Inclusion Criteria:
1. Meets clinical criteria for leukapheresis or has a leukapheresis product previously collected and stored per recommended guidelines.
2. Provision of signed and dated consent form from parent or guardian (patients \<18), the patient themselves (\>18), or legally authorized representative (patient \>18 who lack decision-making capacity); Pediatric patients will be included in age-appropriate discussions and assent will be obtained for those \> 7 years of age, when appropriate, according to institutional standards.
3. Willingness to participate in long term follow up study.

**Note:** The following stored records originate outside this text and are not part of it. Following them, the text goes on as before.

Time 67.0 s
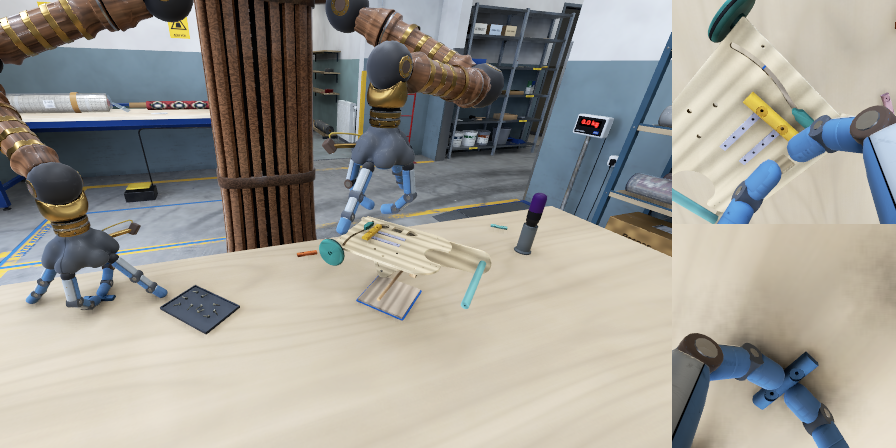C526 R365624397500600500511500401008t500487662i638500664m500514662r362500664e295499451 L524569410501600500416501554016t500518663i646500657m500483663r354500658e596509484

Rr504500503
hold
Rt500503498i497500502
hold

4. Stated willingness to comply with all study procedures and be available for the duration of the study.
5. Males OR non-pregnant, non-breastfeeding females.
o Patients of child-bearing potential or capable of fathering a child must agree to use highly effective contraception from the time of initial CAR T cell administration though 12 months following the final administration of investigational product.

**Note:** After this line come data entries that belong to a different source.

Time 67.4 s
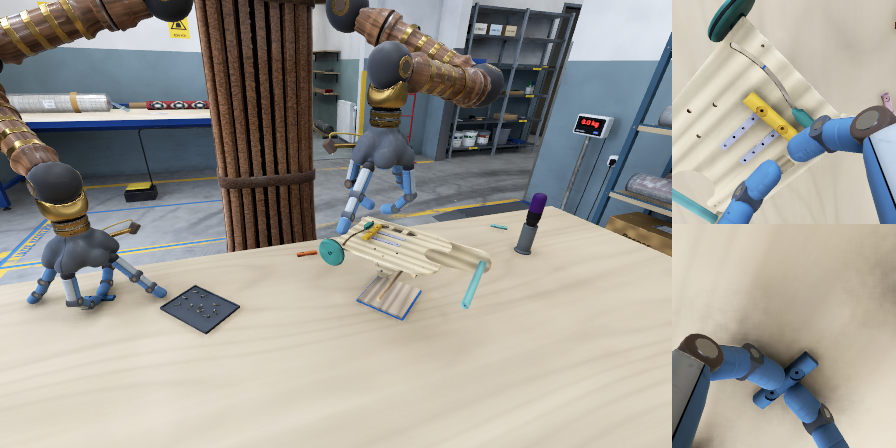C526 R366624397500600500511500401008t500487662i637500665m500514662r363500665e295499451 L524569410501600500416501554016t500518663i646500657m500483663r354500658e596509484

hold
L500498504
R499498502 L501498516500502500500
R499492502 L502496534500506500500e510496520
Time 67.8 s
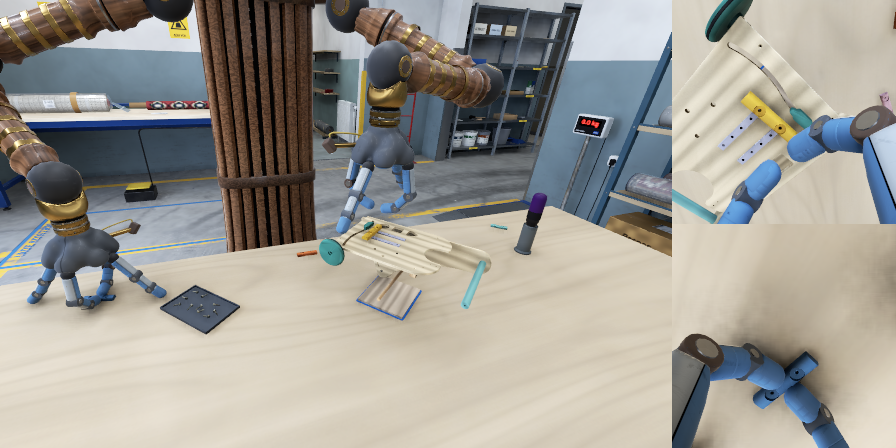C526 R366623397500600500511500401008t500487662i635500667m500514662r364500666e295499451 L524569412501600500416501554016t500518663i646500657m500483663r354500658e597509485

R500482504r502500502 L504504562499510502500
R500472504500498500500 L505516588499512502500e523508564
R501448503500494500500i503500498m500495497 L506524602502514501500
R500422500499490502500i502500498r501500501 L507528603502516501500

6. Aged 31 days to 30 years (inclusive) at time of consent and enrollment.
7. Acute Lymphoblastic Leukemia (ALL) OR Non-Hodgkin Lymphoma (NHL) of B-cell origin that:
o Has confirmed expression of CD19 by flow cytometry, immunohistochemistry (IHC), or both.
Cohort One Criteria:
* Meets any one of the following conditions:
* Relapsed two or more times
* Relapsed at any time after allogeneic BMT
* Refractory to standard therapy as determined by the treating physician
* Meets criteria for BMT but is ineligible as determined by the treating physician
* Patient and/or parents declining BMT options and would prefer CAR-T Therapy.
* Non-Hodgkin Lymphoma includes all of the following:
* Diffuse large B-cell lymphoma (DLBCL)
* Burkitt Lymphoma
* Intermediate lymphoma between Burkitt and DLBCL
* Primary Mediastinal B-cell Lymphoma (PMBL)
* Follicular lymphoma
* High grade B cell lymphoma
* Transformed lymphoma
Cohort Two Criteria:
* B-ALL in first relapse with any one of the following conditions:
* High-risk genomic alterations at initial diagnosis such as KMT2A gene rearrangement, t(17;19), hypodiploidy, Ph-like mutations, BCR-ABL1 fusion (Ph+ ALL), iAMP21, and TP53 inactivating mutation/deletion.

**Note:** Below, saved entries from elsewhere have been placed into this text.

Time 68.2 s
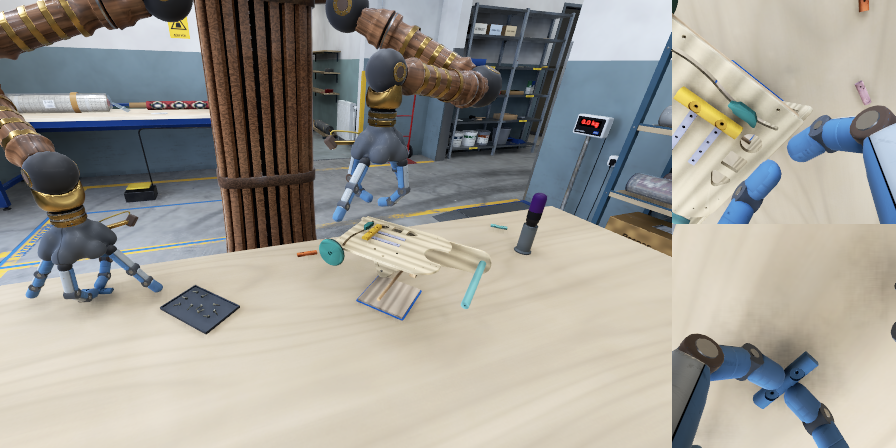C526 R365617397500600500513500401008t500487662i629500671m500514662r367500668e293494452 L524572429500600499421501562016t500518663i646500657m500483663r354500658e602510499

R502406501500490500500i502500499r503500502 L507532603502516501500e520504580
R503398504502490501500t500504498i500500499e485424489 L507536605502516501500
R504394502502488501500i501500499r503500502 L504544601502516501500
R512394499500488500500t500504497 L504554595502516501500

* Isolated CNS relapse such that cranial radiation would be indicated as a component of standard salvage therapy.
* Down syndrome.
* Minimal residual disease (MRD) positivity of \> 0.01% by FACS or \> 0 clonal sequences by NGS in bone marrow post re-induction chemotherapy.
* Age 18 years or older. OR
* Newly diagnosed with persistent MRD ≥ 0.01% by flow cytometry in bone marrow at end of consolidation.
8. Performance score (Lansky or Karnofsky) of 50% or better;
9. Unable to or declined to receive commercially available CD19 CAR-T Therapy.
Exclusion Criteria:
1. Evidence of rapidly progressive disease without adequate salvage/bridging regimens as determined by the investigator.
2. Active Graft-versus-Host Disease (GvHD).
3. Active, uncontrolled, life-threatening infection that at the determination of the treating physician would preclude safe leukapheresis or tolerance of LD chemotherapy, cell infusion, or cytokine release syndrome.
4. Evidence of severe organ dysfunction as defined by:
* Myocardial dysfunction: Ejection fraction ≤ 40% or shortening fraction ≤ 28%, evidence of physiologically significant pericardial effusion as determined by an echocardiogram (ECHO), and clinically significant electrocardiogram (ECG) findings.
* Baseline oxygen saturation of ≤ 90% on room air
* Transaminases \> 10x upper limit of normal (ULN) or bilirubin \>2x the ULN, unless thought to be related to primary disease
* Estimated Cr clearance \<60 mL/min/1.73 m2 (if nuclear medicine GFR or other more specific testing exceeds this level than it can supersede the estimated clearance)
5. Post-pubertal females that are pregnant, planning to become pregnant, or unwilling to use birth control (includes abstinence) for the study duration.
6. Known HIV infection, or active Hepatitis B or active Hepatitis C infection.
7. Prior gene therapy, including prior CAR-T cell.